A three-quarter moon sends more light filtering through the fog. She finds the stairs, ascends, travels the long corridor, and steps through the door into the circular room.

It’s a ghostland, brimming with dust, little ferns growing here and there from clumps of damp paper, everything moldering to pieces. Inside some of the cupboards are vast monastic records so big she can hardly lift them; in others she finds tomes whose pages have been conglutinated by moisture and mildew into a solid mass. She fills the sack as full as she can and drags it down the steps and lowers it to the skiff and walks one pace behind Himerius as he carries it through the misty lanes to the house of the Italians.

 

* * *

 

The clubfooted servant gives a jaw-cracking yawn as he waves them into the courtyard. Inside the workshop, the two smaller scribes are collapsed on chairs in the corner, sound asleep, but the tall one rubs his hands as though he has waited for them all night. “Come, come, let’s see what the mudlarks have brought.” He upends the sack onto the table between an array of lit tapers.

Himerius stands with his hands to the fire while Anna watches the foreigner go through the manuscripts. Charters, wills, transcriptions of orations; requests for requisitions; what appears to be a list of personages who attended some long-ago monastic gathering: the Grand Domestic; His Excellency the Vice-Treasurer; the Visiting Scholar from Thessalonica; the Grand Chancellor of the Imperial Wardrobe.

One by one he leafs through the mildewed codices, tipping his candelabra this way and that, and Anna notices things that she missed the first time: his hose are torn on one knee, and his coat is tarnished at the elbows, and ink is spattered up both of his sleeves. “Not this,” he says, “not this,” then murmurs in his own language. The room smells of oak gall ink and parchment and woodsmoke and red wine. A looking glass in the corner reflects the candle flames; someone has pinned a series of small butterflies to a linen board; someone else is copying what looks like a navigational chart on the corner table—the room overflows with curiosity and ardor.

“All useless,” the Italian concludes, rather cheerfully, and stacks four silver coins on the table. He looks at her. “Do you know the story of Noah and his sons, child? How they filled their ship with everything to start the world anew? For a thousand years your city, this crumbling capital”—he waves a hand toward a window—“was like that ark. Only instead of two of every living creature, do you know what the good Lord stacked inside this ship?”

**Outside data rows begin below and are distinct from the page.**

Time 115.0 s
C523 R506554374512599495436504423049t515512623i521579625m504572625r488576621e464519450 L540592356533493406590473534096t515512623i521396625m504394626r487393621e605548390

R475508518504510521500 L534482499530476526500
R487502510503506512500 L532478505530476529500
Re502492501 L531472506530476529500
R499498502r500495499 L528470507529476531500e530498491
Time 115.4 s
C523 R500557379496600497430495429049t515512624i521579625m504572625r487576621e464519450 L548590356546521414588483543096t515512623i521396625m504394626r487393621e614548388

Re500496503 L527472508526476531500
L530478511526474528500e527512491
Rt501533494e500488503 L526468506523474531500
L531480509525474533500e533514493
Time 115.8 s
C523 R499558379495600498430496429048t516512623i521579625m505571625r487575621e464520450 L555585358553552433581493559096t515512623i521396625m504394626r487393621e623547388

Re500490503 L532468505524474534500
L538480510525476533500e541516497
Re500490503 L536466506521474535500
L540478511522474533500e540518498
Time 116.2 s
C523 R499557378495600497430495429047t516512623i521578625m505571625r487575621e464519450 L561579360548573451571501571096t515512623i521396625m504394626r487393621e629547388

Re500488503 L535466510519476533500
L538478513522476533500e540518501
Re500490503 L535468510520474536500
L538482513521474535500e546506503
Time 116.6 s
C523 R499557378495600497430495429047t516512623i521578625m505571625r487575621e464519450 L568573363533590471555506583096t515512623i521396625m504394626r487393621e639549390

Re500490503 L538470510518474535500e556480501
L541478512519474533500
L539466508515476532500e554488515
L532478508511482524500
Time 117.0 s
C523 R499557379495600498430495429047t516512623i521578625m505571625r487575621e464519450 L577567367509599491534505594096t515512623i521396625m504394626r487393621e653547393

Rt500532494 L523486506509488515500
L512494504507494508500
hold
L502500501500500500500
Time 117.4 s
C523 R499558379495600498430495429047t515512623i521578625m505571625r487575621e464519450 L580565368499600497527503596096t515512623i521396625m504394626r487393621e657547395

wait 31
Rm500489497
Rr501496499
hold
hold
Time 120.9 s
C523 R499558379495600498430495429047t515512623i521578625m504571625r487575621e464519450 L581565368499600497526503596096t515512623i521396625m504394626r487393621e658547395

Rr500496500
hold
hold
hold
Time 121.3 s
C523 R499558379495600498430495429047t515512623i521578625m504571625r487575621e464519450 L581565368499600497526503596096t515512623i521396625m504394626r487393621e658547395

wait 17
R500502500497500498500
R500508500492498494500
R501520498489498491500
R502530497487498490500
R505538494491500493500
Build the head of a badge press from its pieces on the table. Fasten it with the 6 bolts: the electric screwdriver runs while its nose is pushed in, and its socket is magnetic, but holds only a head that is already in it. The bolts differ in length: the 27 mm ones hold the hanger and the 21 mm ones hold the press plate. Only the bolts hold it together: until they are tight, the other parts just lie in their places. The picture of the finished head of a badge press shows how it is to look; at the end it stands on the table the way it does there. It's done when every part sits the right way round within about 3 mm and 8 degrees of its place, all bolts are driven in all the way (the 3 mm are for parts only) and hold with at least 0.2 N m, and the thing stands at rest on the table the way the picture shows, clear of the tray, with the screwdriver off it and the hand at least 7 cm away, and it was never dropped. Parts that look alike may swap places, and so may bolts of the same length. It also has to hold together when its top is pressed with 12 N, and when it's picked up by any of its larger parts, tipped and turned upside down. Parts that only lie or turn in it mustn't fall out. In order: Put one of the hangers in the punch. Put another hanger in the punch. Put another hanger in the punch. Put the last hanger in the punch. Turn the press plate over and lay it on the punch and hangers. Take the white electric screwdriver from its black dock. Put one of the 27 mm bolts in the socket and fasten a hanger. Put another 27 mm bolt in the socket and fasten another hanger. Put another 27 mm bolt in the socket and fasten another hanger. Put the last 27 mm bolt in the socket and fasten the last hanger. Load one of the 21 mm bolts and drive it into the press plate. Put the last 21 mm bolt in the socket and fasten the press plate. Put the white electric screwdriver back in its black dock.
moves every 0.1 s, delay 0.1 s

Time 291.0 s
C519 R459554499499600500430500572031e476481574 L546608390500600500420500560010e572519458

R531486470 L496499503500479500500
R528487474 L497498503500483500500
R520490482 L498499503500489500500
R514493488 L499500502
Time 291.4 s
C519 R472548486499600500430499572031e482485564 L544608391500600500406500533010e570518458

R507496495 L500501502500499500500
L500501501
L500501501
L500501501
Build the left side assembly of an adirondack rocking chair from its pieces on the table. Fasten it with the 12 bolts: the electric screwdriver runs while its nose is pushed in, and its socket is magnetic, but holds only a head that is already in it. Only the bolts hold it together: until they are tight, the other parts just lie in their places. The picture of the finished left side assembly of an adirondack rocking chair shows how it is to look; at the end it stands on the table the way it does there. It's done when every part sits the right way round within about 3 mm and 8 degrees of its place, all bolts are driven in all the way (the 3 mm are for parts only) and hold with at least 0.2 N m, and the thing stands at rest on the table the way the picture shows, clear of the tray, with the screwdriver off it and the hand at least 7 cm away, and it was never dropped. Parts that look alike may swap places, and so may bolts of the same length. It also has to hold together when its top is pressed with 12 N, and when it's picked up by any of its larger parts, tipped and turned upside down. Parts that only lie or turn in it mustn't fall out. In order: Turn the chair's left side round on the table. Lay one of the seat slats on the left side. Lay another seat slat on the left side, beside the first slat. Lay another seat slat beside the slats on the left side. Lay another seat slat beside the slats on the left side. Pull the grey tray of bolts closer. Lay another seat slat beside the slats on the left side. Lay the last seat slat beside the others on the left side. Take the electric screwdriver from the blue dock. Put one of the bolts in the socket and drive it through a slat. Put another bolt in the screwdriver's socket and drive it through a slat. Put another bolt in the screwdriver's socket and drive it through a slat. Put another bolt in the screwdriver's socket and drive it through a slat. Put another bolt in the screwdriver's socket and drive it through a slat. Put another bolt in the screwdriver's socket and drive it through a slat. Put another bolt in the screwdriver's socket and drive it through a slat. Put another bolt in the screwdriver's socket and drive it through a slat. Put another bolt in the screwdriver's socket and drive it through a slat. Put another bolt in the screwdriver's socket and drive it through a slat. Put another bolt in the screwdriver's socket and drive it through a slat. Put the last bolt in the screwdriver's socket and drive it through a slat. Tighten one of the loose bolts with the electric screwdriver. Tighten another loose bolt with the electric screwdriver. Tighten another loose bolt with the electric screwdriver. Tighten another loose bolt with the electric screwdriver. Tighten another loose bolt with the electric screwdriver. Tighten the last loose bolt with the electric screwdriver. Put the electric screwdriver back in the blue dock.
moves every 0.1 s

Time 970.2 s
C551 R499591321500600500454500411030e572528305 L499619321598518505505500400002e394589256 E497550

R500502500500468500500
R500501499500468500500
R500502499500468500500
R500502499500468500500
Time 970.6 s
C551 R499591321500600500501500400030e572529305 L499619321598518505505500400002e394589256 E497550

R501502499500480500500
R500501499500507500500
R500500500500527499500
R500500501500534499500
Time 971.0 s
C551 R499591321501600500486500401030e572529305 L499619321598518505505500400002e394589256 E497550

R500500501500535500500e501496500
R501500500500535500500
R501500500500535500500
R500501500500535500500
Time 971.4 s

Beyond the shuttered window the first cocks crow. She can feel Himerius twitching beside the fire, all his attention on the silver.

“Books.” The scribe smiles. “And in our tale of Noah and the ship of books, can you guess what is the flood?”

She shakes her head.

“Time. Day after day, year after year, time wipes the old books from the world. The manuscript you brought us before? That was written by Aelian, a learned man who lived at the time of the Caesars. For it to reach us in this room, in this hour, the lines within it had to survive a dozen centuries. A scribe had to copy it, and a second scribe, decades later, had to recopy that copy, transform it from a scroll to a codex, and long after the second scribe’s bones were in the earth, a third came along and recopied it again, and all this time the book was being hunted. One bad-tempered abbot, one clumsy friar, one invading barbarian, an overturned candle, a hungry worm—and all those centuries are undone.”

The flames of the tapers flicker; his eyes seem to gather all the light in the room.

“The things that look fixed in the world, child—mountains, wealth, empires—their permanence is only an illusion. We believe they will last, but that is only because of the brevity of our own lives. From the perspective of God, cities like this come and go like anthills. The young sultan is assembling an army, and he has new war engines that can bring down walls as though they were air.”